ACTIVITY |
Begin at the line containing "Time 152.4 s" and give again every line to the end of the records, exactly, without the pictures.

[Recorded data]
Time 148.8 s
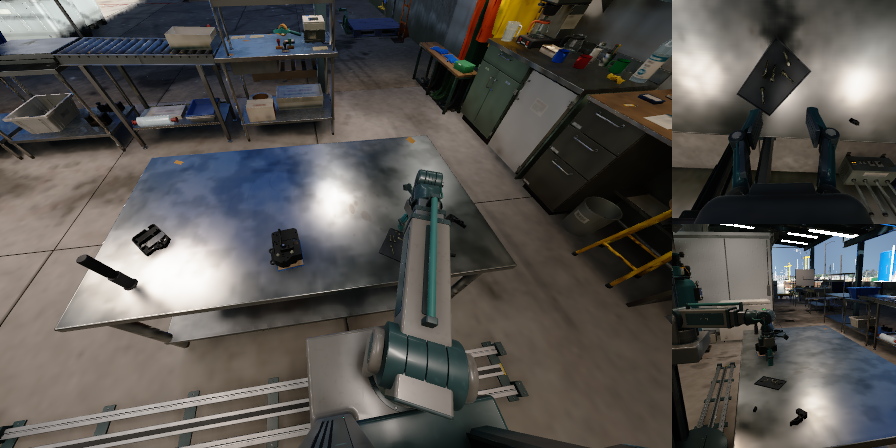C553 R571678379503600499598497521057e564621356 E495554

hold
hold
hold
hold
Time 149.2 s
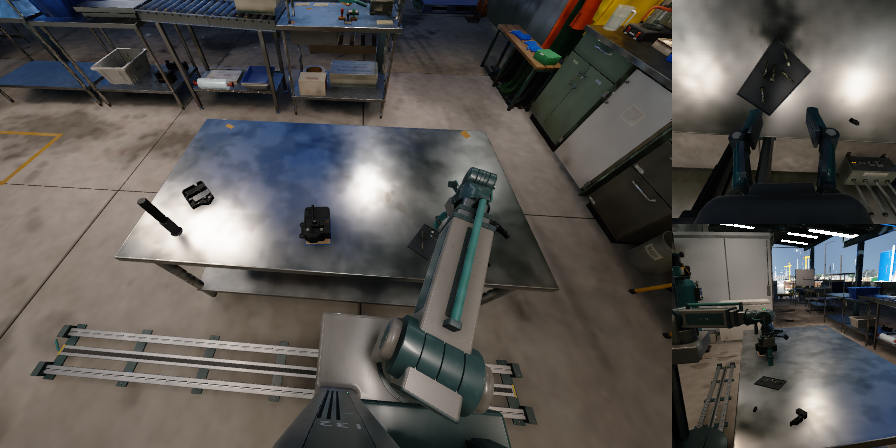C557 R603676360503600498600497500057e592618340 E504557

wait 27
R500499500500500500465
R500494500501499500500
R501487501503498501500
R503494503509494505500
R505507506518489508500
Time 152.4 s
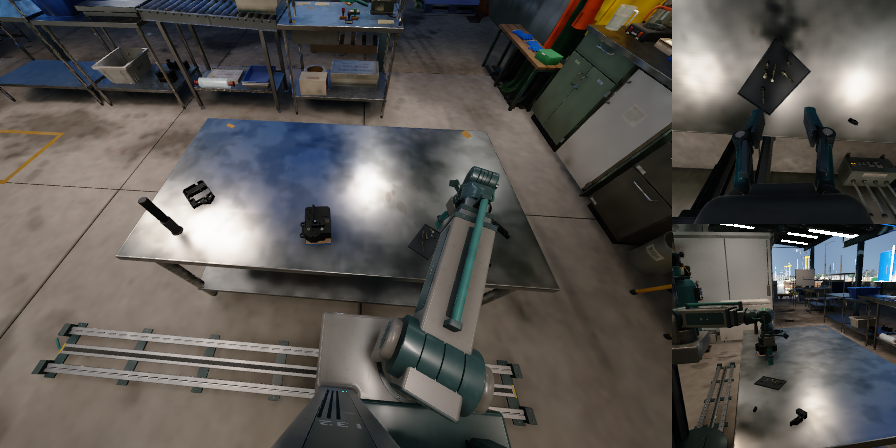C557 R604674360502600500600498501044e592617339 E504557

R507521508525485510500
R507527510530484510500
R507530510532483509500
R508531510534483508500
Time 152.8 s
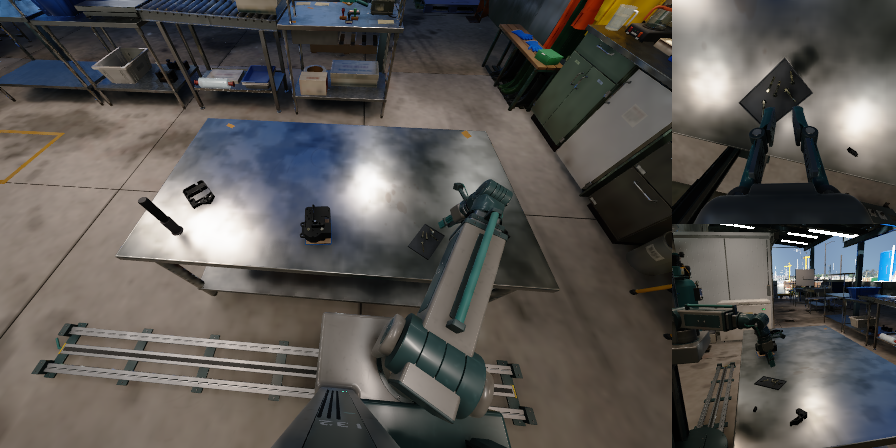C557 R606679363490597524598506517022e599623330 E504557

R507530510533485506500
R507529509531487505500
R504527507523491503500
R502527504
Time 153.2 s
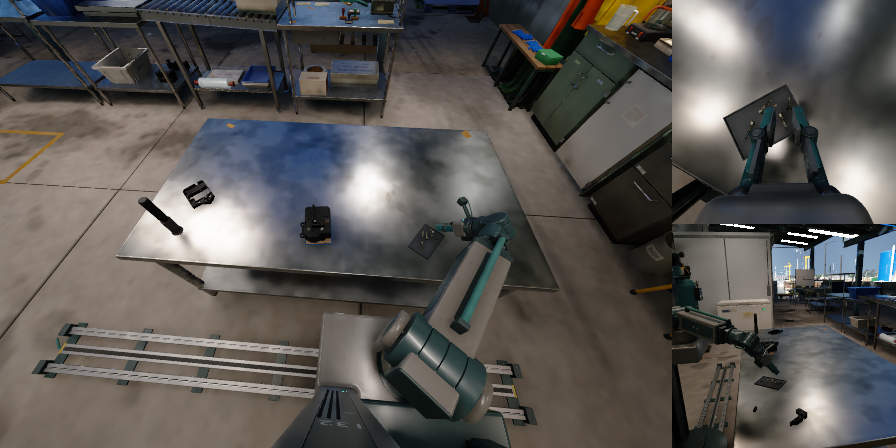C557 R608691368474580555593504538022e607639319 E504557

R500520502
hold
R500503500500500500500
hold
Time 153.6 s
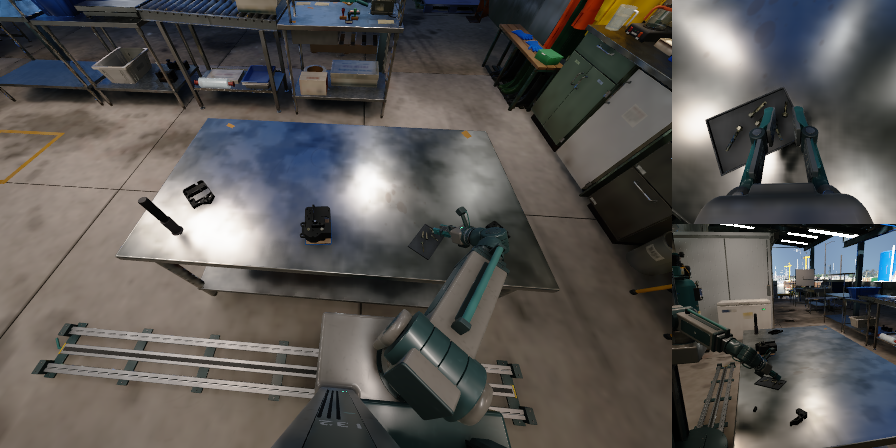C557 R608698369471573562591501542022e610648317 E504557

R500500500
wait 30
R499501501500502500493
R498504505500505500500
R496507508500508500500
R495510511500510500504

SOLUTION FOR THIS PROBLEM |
Time 152.4 s
C557 R604674360502600500600498501044e592617339 E504557

R507521508525485510500
R507527510530484510500
R507530510532483509500
R508531510534483508500
Time 152.8 s
C557 R606679363490597524598506517022e599623330 E504557

R507530510533485506500
R507529509531487505500
R504527507523491503500
R502527504
Time 153.2 s
C557 R608691368474580555593504538022e607639319 E504557

R500520502
hold
R500503500500500500500
hold
Time 153.6 s
C557 R608698369471573562591501542022e610648317 E504557

R500500500
wait 30
R499501501500502500493
R498504505500505500500
R496507508500508500500
R495510511500510500504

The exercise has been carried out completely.